One of the advantages is the acceleration of the exploration by limiting the display in depth as in the search for hot spots. This approach is only possible if the maximum value reached by its daughters has been associated with each coarse cell.

This representation consists in describing a rectilinear grid of refined trees where each element of this grid can be:

  • undefined ;
  • a leaf cell (a non-refined tree) ;
  • a root cell of a tree, a coarse cell (a refined tree).
Fig. 2: The rectilinear grid of trees: either no tree described (void), or a tree described but not decomposed (leaf, fine) or decomposed (here, alone the root coarse).

The branch factor (bf) describing the refinement is the same for all spatial directions and for all trees of the grid. In the example below, the implemented value is ​​2 and 3. A mesh refinement necessarily generates all the daughters (in 3D, bf=2: 8).
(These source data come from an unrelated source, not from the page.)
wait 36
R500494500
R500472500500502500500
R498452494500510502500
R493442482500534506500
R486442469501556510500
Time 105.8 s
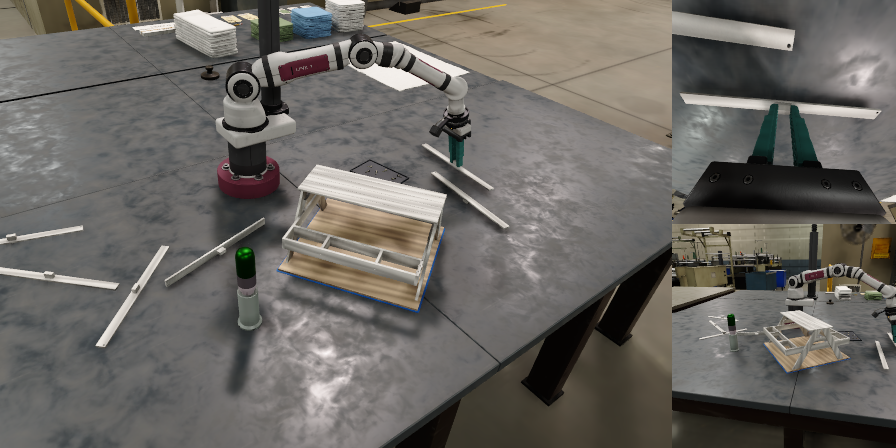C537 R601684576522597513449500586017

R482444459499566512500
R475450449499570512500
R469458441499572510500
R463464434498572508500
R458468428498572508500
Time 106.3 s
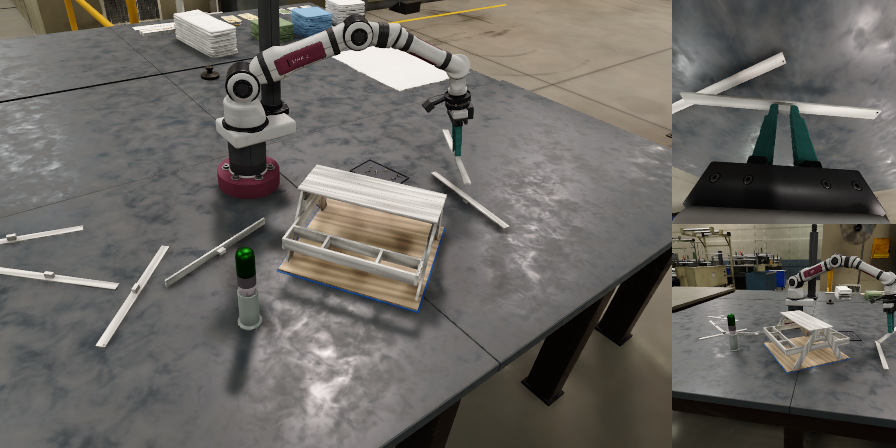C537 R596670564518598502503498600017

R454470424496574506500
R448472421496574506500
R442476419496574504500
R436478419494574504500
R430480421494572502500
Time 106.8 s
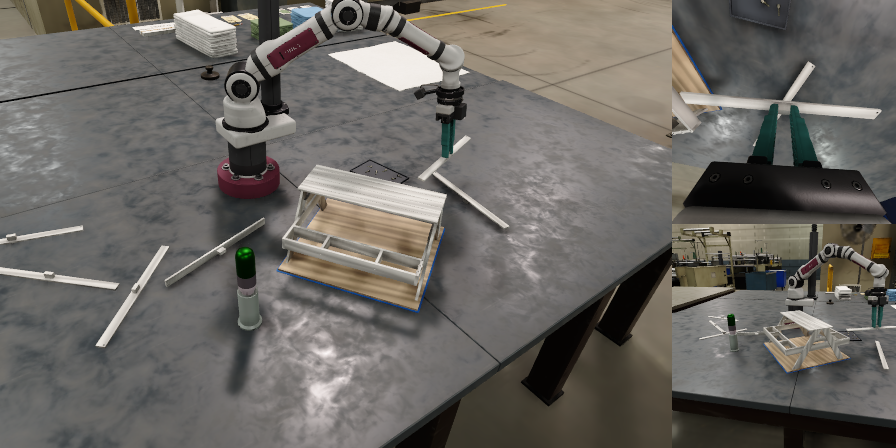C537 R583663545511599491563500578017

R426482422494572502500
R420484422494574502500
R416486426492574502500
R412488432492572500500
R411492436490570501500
Fig. 3: These diagrams describe the decomposition tree of rectilinear grid and its result on the right. The coarse grid mesh is framed in red (level 0). The children cells resulting from the refinement of the coarse cell are framed in orange (level 1). The number of daughter cells is always equal to the branch factor raised to the value of the spatial dimension. The results of two refined stitches are shown in yellow (level 2). The numbers in black indicate the course index of the daughter stitches. Note that a value has been attributed to a coarse cell.

The case of a rectilinear grid reduced to only one refined tree, in 3D with bf=2 describes an octree.

A value of type, masked, or not masked, can be positioned on each cells. If a coarse cell is masked, its daughters are treated as such (although this is not explicitly so!).

In this representation, the coarse meshes are explicitly described and will carry a value for all the defined fields of values. For a controlled memory overhead (i.e. 3D, bf=2, max overhead 15%), the definition of the coarse cells will be used in order to accelerate the filters execution.

The value fields are given in the center of the cells (leaf or coarse). In this representation, it is not possible to define values ​​at points. A filter computes, through an operator, the value associated with a coarse cell with respect to the value of its children.

The navigation through this representation is facilitated by specific iterators for cells: the cursors and the super-cursors. Cursors are associated to the information access on the current cell as well as to traversal services. The super-cursors add informations on neighboring meshes according to two patterns: Von Neuman (i.e. 3D, 6 neighbors) or Moore (i.e. 3D, 26 neighbors). The cost of traversing a mesh is directly linked to the complexity of the cursor / super-cursor selected.

On the HTG, it is possible to define:

  • an indirection table dissociating how to build the HTG and the values ​​associated with each cell;
  • sub-cell informations making it possible to describe an interface.

The use of this representation requires some logic:

  • choose to keep the mesh as input and only redefine the mask (as the threshold filter);
  • decide to stay as long as possible in this representation (as the cut axis filter which returns a 2D HTG);
  • select the most suitable cursor (as coarse evaluate filter);
  • opt for a two-pass construction: a quick preset cursor before using a expensive super-cursor (as the iso-contour filter).

For the moment, the parallel distribution on servers is based on the filter of ghosts cells generation which considers that the distribution is based on the unique and complete distribution of each of the trees. This is a requirement for the HTG construction, otherwise, veiled artifacts will appear under certain conditions.

We propose to present the HyperTreeGrid representation through a serie of articles starting with the base, i.e. the construction of a mesh. The examples will be given in the form of Python instructions, easily transcribed into compiled language. The advantage of Python is to accelerate learning through experimentation.